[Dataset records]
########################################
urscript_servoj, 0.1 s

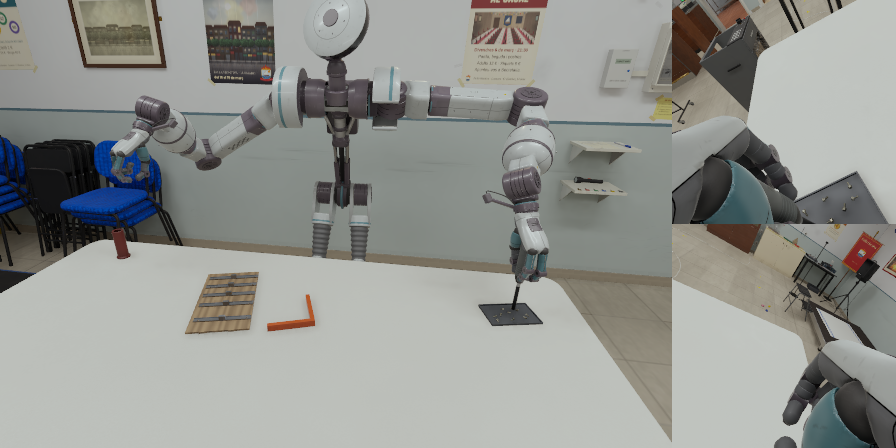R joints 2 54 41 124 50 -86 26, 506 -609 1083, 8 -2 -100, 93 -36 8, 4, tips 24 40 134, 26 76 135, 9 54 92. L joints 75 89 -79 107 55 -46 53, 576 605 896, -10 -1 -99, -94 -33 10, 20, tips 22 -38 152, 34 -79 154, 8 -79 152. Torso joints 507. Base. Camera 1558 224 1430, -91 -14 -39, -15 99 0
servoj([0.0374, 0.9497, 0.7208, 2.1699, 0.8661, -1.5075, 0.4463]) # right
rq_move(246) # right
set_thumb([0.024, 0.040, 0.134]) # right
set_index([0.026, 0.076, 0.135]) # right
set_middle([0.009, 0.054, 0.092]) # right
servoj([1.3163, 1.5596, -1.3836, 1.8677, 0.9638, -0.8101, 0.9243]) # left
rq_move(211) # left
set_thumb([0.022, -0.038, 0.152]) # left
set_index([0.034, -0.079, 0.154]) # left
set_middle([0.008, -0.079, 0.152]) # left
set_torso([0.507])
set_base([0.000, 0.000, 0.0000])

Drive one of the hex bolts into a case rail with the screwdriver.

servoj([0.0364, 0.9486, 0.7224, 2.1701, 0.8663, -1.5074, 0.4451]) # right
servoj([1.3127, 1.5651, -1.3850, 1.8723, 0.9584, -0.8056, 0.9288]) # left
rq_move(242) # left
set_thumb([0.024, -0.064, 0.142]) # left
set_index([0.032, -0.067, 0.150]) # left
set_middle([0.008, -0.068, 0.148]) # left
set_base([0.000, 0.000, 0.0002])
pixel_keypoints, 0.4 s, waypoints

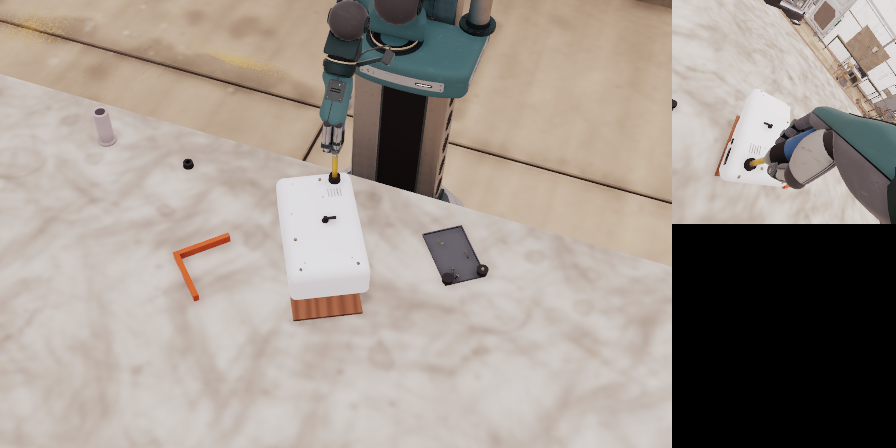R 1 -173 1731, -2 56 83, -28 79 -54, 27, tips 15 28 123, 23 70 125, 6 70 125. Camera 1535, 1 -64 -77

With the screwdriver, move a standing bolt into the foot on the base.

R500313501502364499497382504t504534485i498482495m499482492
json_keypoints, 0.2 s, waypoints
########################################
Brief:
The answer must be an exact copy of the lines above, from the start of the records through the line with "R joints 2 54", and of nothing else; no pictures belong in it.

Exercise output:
urscript_servoj, 0.1 s

R joints 2 54 41 124 50 -86 26, 506 -609 1083, 8 -2 -100, 93 -36 8, 4, tips 24 40 134, 26 76 135, 9 54 92. L joints 75 89 -79 107 55 -46 53, 576 605 896, -10 -1 -99, -94 -33 10, 20, tips 22 -38 152, 34 -79 154, 8 -79 152. Torso joints 507. Base. Camera 1558 224 1430, -91 -14 -39, -15 99 0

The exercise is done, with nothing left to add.